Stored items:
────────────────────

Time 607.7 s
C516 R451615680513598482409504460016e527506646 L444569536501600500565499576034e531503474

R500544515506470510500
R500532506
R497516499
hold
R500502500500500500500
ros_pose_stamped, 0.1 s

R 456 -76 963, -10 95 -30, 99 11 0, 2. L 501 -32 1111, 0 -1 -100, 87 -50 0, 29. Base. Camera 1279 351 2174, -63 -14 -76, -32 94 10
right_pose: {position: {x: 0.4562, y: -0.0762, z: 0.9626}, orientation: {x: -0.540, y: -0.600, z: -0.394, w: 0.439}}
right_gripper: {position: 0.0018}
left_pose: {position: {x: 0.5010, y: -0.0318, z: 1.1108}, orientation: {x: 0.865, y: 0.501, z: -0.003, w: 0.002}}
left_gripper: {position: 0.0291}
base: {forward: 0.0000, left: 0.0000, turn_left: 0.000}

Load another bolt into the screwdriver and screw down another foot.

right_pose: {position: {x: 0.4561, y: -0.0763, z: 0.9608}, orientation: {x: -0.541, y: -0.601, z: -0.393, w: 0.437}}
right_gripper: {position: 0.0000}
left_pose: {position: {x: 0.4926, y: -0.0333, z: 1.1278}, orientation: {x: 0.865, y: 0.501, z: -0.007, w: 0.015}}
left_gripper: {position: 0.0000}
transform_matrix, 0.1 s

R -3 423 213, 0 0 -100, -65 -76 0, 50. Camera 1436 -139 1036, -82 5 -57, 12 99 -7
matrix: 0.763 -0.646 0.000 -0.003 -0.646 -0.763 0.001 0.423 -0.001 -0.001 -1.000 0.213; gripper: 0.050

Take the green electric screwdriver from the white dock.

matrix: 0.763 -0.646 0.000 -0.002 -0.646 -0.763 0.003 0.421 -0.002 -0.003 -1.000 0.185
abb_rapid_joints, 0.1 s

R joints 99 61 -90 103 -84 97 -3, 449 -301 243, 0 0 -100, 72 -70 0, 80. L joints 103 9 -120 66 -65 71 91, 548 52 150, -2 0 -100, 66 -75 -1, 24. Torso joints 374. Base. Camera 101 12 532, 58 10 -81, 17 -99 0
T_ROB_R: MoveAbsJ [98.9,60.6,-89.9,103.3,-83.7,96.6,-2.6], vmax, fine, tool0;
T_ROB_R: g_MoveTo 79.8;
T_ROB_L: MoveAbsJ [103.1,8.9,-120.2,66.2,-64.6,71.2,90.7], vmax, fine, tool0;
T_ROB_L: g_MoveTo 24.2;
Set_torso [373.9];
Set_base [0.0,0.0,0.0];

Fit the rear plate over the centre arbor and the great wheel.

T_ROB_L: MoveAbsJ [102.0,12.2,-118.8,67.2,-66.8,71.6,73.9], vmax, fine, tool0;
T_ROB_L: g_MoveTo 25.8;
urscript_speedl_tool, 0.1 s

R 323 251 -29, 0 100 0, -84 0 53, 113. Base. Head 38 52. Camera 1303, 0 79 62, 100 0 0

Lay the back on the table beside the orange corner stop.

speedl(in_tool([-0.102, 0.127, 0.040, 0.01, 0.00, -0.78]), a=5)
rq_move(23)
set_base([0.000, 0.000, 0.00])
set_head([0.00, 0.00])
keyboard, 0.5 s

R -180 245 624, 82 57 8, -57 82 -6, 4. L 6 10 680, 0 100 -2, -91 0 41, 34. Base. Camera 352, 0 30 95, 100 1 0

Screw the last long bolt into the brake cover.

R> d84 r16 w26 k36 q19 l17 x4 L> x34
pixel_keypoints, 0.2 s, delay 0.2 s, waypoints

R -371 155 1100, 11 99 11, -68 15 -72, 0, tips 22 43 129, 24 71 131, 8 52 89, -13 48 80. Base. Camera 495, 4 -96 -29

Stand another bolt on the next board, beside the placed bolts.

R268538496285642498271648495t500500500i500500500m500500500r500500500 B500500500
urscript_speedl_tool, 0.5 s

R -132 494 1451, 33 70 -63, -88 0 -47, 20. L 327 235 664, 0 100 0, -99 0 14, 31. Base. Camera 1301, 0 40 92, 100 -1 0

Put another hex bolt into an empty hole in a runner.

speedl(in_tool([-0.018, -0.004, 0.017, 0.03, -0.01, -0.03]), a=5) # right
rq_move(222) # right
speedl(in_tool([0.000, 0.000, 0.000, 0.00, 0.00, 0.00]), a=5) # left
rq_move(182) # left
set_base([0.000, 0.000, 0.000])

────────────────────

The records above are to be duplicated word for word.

Time 607.7 s
C516 R451615680513598482409504460016e527506646 L444569536501600500565499576034e531503474

R500544515506470510500
R500532506
R497516499
hold
R500502500500500500500
ros_pose_stamped, 0.1 s

R 456 -76 963, -10 95 -30, 99 11 0, 2. L 501 -32 1111, 0 -1 -100, 87 -50 0, 29. Base. Camera 1279 351 2174, -63 -14 -76, -32 94 10
right_pose: {position: {x: 0.4562, y: -0.0762, z: 0.9626}, orientation: {x: -0.540, y: -0.600, z: -0.394, w: 0.439}}
right_gripper: {position: 0.0018}
left_pose: {position: {x: 0.5010, y: -0.0318, z: 1.1108}, orientation: {x: 0.865, y: 0.501, z: -0.003, w: 0.002}}
left_gripper: {position: 0.0291}
base: {forward: 0.0000, left: 0.0000, turn_left: 0.000}

Load another bolt into the screwdriver and screw down another foot.

right_pose: {position: {x: 0.4561, y: -0.0763, z: 0.9608}, orientation: {x: -0.541, y: -0.601, z: -0.393, w: 0.437}}
right_gripper: {position: 0.0000}
left_pose: {position: {x: 0.4926, y: -0.0333, z: 1.1278}, orientation: {x: 0.865, y: 0.501, z: -0.007, w: 0.015}}
left_gripper: {position: 0.0000}
transform_matrix, 0.1 s

R -3 423 213, 0 0 -100, -65 -76 0, 50. Camera 1436 -139 1036, -82 5 -57, 12 99 -7
matrix: 0.763 -0.646 0.000 -0.003 -0.646 -0.763 0.001 0.423 -0.001 -0.001 -1.000 0.213; gripper: 0.050

Take the green electric screwdriver from the white dock.

matrix: 0.763 -0.646 0.000 -0.002 -0.646 -0.763 0.003 0.421 -0.002 -0.003 -1.000 0.185
abb_rapid_joints, 0.1 s

R joints 99 61 -90 103 -84 97 -3, 449 -301 243, 0 0 -100, 72 -70 0, 80. L joints 103 9 -120 66 -65 71 91, 548 52 150, -2 0 -100, 66 -75 -1, 24. Torso joints 374. Base. Camera 101 12 532, 58 10 -81, 17 -99 0
T_ROB_R: MoveAbsJ [98.9,60.6,-89.9,103.3,-83.7,96.6,-2.6], vmax, fine, tool0;
T_ROB_R: g_MoveTo 79.8;
T_ROB_L: MoveAbsJ [103.1,8.9,-120.2,66.2,-64.6,71.2,90.7], vmax, fine, tool0;
T_ROB_L: g_MoveTo 24.2;
Set_torso [373.9];
Set_base [0.0,0.0,0.0];

Fit the rear plate over the centre arbor and the great wheel.

T_ROB_L: MoveAbsJ [102.0,12.2,-118.8,67.2,-66.8,71.6,73.9], vmax, fine, tool0;
T_ROB_L: g_MoveTo 25.8;
urscript_speedl_tool, 0.1 s

R 323 251 -29, 0 100 0, -84 0 53, 113. Base. Head 38 52. Camera 1303, 0 79 62, 100 0 0

Lay the back on the table beside the orange corner stop.

speedl(in_tool([-0.102, 0.127, 0.040, 0.01, 0.00, -0.78]), a=5)
rq_move(23)
set_base([0.000, 0.000, 0.00])
set_head([0.00, 0.00])
keyboard, 0.5 s

R -180 245 624, 82 57 8, -57 82 -6, 4. L 6 10 680, 0 100 -2, -91 0 41, 34. Base. Camera 352, 0 30 95, 100 1 0

Screw the last long bolt into the brake cover.

R> d84 r16 w26 k36 q19 l17 x4 L> x34
pixel_keypoints, 0.2 s, delay 0.2 s, waypoints

R -371 155 1100, 11 99 11, -68 15 -72, 0, tips 22 43 129, 24 71 131, 8 52 89, -13 48 80. Base. Camera 495, 4 -96 -29

Stand another bolt on the next board, beside the placed bolts.

R268538496285642498271648495t500500500i500500500m500500500r500500500 B500500500
urscript_speedl_tool, 0.5 s

R -132 494 1451, 33 70 -63, -88 0 -47, 20. L 327 235 664, 0 100 0, -99 0 14, 31. Base. Camera 1301, 0 40 92, 100 -1 0

Put another hex bolt into an empty hole in a runner.

speedl(in_tool([-0.018, -0.004, 0.017, 0.03, -0.01, -0.03]), a=5) # right
rq_move(222) # right
speedl(in_tool([0.000, 0.000, 0.000, 0.00, 0.00, 0.00]), a=5) # left
rq_move(182) # left
set_base([0.000, 0.000, 0.000])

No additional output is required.